Diffusion-Based Deep Generative Models for Assessing Safety in Autonomous Vehicles

My PhD research project, in partnership with the Transport Research Laboratory, focuses on deep generative modelling and its applications to scenario generation in testing autonomous vehicle safety.

It is hoped that the use of autonomous vehicles will significantly reduce the number of road accidents due to human error. However, extensive testing will be necessary to demonstrate that they satisfy a high standard of safety before they can be introduced. Much of this testing must be carried out in simulated environments, which allow for a far greater degree of safety and flexibility than road testing. This is done by testing the vehicle AI on a set of predetermined scenarios. Examples of scenarios include recovering from a loss of control due to road conditions, performing manoeuvres in the presence of oncoming traffic, and responding to a sudden deceleration by a leading vehicle. A key issue in autonomous vehicle safety is the need for a huge, diverse set of scenarios that reflect both normal driving conditions and difficult situations. This project aims to develop methods for automating scenario generation, both by reconstructing conditions from real life driving datasets, and by creating completely new scenarios using generative modelling.

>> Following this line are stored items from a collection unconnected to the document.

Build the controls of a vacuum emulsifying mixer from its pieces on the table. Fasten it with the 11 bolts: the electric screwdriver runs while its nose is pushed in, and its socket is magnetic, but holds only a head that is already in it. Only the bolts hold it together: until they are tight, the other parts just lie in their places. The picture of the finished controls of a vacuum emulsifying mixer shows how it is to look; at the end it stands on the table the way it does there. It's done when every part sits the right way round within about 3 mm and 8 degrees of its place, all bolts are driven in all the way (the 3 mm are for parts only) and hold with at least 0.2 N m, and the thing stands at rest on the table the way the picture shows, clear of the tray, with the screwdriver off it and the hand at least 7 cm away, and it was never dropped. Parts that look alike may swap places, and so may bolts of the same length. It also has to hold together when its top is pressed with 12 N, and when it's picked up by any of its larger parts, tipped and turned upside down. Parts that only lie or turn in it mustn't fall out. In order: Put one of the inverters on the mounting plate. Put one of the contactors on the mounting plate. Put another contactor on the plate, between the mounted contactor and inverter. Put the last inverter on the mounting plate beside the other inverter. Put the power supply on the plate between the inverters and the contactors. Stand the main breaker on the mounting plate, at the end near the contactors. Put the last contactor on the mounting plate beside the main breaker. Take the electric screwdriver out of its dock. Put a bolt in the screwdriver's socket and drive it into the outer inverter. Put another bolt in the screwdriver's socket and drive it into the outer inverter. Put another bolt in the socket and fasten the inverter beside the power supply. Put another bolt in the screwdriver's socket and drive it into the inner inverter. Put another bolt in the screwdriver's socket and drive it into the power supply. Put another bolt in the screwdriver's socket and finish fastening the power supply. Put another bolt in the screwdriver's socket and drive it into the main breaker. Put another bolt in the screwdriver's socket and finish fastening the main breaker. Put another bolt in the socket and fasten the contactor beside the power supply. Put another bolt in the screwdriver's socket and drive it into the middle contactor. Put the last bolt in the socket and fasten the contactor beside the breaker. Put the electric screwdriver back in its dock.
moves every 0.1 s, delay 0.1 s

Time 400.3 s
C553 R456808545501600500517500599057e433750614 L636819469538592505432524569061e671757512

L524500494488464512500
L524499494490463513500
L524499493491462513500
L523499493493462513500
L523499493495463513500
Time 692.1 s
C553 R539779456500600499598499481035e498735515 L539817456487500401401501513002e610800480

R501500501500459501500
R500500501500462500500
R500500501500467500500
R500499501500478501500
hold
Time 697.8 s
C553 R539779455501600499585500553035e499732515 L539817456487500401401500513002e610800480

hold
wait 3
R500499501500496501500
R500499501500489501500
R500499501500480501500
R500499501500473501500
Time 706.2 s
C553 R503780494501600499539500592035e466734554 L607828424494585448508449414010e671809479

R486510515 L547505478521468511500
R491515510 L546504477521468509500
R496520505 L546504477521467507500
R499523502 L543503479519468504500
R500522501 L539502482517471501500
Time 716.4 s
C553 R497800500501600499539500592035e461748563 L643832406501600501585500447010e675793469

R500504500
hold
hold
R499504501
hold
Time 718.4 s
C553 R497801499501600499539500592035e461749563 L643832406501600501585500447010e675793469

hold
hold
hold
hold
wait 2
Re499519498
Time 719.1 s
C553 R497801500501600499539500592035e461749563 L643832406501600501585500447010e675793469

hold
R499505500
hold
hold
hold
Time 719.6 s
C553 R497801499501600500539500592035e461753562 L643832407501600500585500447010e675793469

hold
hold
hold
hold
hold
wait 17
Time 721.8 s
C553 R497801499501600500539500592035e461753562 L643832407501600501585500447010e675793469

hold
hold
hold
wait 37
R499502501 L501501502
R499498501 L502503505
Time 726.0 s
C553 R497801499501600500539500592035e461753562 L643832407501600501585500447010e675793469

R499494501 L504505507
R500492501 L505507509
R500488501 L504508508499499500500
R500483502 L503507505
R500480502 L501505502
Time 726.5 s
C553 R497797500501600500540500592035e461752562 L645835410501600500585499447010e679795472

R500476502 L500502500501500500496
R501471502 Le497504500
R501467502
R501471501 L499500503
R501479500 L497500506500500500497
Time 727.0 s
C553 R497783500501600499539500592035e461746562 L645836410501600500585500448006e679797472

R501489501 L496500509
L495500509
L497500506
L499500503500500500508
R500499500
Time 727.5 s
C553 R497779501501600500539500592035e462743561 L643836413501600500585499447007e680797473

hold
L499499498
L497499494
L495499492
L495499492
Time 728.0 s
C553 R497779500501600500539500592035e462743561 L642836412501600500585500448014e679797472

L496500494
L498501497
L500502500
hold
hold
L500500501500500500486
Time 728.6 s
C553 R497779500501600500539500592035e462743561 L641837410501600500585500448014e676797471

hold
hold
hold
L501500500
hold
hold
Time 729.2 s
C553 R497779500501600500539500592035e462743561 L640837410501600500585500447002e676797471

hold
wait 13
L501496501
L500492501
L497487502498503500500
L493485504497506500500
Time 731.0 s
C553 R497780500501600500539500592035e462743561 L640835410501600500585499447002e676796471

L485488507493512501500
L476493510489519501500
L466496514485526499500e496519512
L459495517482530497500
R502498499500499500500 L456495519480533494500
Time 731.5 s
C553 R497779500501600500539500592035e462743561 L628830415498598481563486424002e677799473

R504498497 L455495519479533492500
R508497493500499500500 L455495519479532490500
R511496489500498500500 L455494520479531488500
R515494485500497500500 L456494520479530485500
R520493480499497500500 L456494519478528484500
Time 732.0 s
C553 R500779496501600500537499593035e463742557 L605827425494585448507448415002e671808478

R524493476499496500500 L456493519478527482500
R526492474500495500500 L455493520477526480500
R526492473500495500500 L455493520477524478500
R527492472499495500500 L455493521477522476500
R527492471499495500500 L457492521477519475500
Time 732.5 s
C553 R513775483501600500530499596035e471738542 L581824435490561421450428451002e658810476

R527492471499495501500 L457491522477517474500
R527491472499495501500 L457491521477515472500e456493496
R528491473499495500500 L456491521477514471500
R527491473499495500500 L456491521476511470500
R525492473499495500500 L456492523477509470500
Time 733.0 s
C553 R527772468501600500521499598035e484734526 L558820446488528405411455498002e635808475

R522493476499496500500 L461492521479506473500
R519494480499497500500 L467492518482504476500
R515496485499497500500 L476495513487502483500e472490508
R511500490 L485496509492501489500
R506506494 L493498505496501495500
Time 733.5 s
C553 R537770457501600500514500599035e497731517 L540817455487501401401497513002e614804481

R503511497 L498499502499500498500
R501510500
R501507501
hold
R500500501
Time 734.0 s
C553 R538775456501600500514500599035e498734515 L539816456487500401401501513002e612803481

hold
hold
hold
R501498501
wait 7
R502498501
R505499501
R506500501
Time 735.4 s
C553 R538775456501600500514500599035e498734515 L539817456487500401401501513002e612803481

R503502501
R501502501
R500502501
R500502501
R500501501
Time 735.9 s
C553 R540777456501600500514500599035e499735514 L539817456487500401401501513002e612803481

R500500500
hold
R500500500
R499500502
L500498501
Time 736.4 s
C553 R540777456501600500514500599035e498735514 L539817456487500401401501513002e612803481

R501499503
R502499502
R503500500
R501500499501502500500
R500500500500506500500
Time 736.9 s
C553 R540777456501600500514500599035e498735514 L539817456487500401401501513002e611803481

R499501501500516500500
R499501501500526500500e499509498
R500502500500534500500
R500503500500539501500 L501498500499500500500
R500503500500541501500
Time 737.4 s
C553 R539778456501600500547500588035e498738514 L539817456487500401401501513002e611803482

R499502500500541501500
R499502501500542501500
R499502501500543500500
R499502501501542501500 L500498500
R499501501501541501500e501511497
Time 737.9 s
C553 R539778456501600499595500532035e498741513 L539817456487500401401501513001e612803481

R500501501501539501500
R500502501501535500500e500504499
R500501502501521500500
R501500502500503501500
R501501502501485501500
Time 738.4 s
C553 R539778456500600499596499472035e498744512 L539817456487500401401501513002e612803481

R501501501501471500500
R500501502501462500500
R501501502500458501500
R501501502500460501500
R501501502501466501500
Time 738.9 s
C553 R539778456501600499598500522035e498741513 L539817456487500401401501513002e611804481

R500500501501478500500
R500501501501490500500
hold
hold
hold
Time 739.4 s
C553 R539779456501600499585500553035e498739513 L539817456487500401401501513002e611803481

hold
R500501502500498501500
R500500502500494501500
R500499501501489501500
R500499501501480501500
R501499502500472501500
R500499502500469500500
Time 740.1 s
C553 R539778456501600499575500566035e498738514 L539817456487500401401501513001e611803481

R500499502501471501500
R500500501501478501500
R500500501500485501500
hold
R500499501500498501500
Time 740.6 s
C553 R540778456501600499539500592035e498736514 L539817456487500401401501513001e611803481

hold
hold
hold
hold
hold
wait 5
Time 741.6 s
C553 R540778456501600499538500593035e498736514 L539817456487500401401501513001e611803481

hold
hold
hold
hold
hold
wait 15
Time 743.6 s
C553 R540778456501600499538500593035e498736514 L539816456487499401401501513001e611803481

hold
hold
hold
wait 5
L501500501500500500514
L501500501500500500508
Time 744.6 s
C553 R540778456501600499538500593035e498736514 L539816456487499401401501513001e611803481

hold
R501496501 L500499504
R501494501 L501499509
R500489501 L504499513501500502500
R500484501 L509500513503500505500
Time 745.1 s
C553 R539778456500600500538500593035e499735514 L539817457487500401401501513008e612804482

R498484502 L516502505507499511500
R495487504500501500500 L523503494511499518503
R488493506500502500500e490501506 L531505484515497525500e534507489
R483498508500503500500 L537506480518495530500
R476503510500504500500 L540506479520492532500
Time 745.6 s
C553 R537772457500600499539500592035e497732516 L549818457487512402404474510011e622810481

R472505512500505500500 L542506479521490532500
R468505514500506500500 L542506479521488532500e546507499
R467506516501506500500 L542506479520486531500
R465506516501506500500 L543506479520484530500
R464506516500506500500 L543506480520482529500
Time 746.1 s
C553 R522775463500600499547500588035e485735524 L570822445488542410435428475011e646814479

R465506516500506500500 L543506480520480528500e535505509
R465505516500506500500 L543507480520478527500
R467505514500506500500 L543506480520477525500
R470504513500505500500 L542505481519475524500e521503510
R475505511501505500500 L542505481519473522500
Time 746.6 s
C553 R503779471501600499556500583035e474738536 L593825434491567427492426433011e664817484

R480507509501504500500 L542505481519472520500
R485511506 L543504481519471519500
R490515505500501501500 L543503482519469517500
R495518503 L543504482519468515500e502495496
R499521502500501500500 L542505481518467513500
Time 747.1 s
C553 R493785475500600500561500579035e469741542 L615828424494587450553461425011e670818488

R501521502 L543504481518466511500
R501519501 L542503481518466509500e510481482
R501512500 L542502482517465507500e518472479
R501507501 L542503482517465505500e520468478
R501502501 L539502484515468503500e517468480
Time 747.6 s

The problem of generative modelling is to generate realistic fake samples from the same unknown distribution as a given dataset. Diffusion-based models are a recent advance in generative modelling, which work by gradually transforming random noise into data by a diffusion process. This is constructed by defining a stochastic differential equation (SDE) that gradually adds noise to the data until it resembles Gaussian noise of known mean and variance. The time reversal of this process is available in closed form, and depends on the original SDE coefficients as well as the score function of the perturbed data distribution. This unknown score function can be approximated by a neural network using denoising score matching. New samples can then be generated from noise by simulating the reverse-time diffusion.

Diffusion models are efficient to train and have been shown to be effective at generating diverse samples from complex, high-dimensional distributions. This project will focus on research into diffusion models and how they can be adapted for the scenario generation problem to generate realistic new scenarios given an existing database.


MRes

Research proposal: Diffusion-Based Deep Generative Models for Assessing Safety in Autonomous Vehicles. An introduction to deep generative models in the context of generating scenarios to test autonomous vehicle safety in simulators, with a particular focus on diffusion-based models.


Stochastic Dynamic Optimisation. An introduction to the properties, solution methods, and applications of Markov decision processes and stochastic games.


The Particle Filter. An introduction to particle filtering and particle MCMC, with applications to epidemic modelling.


Undergraduate

Master’s project: Statistics and Data Science for Text Data (2021). An introduction to the field of natural language processing with a particular focus on language modelling. Poster and presentation focus on word embeddings.


STOR-i internship project: Approximate posterior sampling via stochastic optimisation (2019). An overview of how stochastic gradient Markov chain Monte Carlo algorithms can be used for computationally efficient Bayesian inference.